So far we have discussed approaches to construct Markov chains where for sufficient large $t$ the realizations from the change are approximately distributed the target distribution $f$. In each of these cases we assumed that the dimensions of $\boldsymbol{X}^{(t)}$ was fixed for each $t$. In some situations, it may be of interest to allow for changes in the dimension of $\boldsymbol{X}^{(t)}$ from one iteration to the next. This would be of interest in situations such as Bayesian model selection problems, where one is considering many possible candidate models, each with parameter spaces of different dimensions. But, how does one implement such an approach?

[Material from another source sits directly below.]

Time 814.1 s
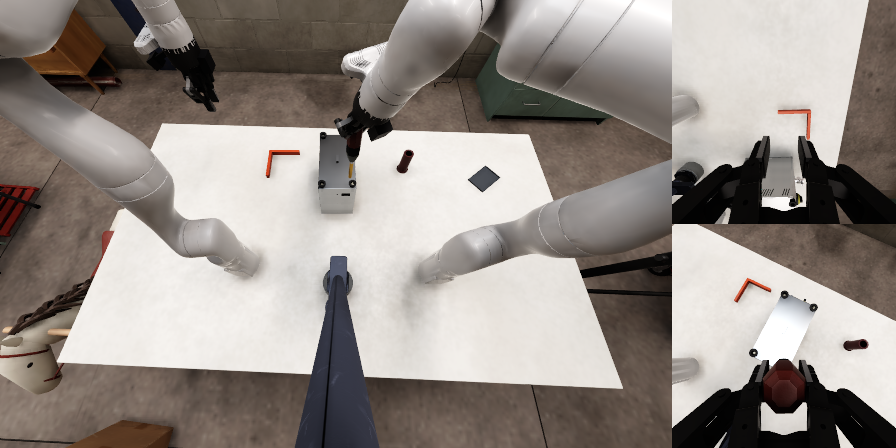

Reversible Jump MCMC (RJMCMC), introduced by Peter Green in 1995, is one such method to do so, allowing for “transdimensional Markov chain Monte Carlo simulation”. Consider constructing a Markov chain to explore a space of candidate models, each of which might be used to fit observed data $\boldsymbol{y}$. Let $\mathcal{M}_1,\ldots,\mathcal{M}_k,$ denote the set of countable models being evaluated, where $\boldsymbol{\theta}_m$ denotes the parameters in the $m$th model and $p_m$ denote the number of parameters in the $m$th model. In such a settings we can think of our set of parameters as $\boldsymbol{X} = (M, \boldsymbol{\theta}_M)$ which indicate the model and the set of parameters that pertain to that model. In the prior Bayesian examples that we have considered, $M$ was essentially fixed and not considered, and our inference mainly concerned just $\boldsymbol{\theta}_M$.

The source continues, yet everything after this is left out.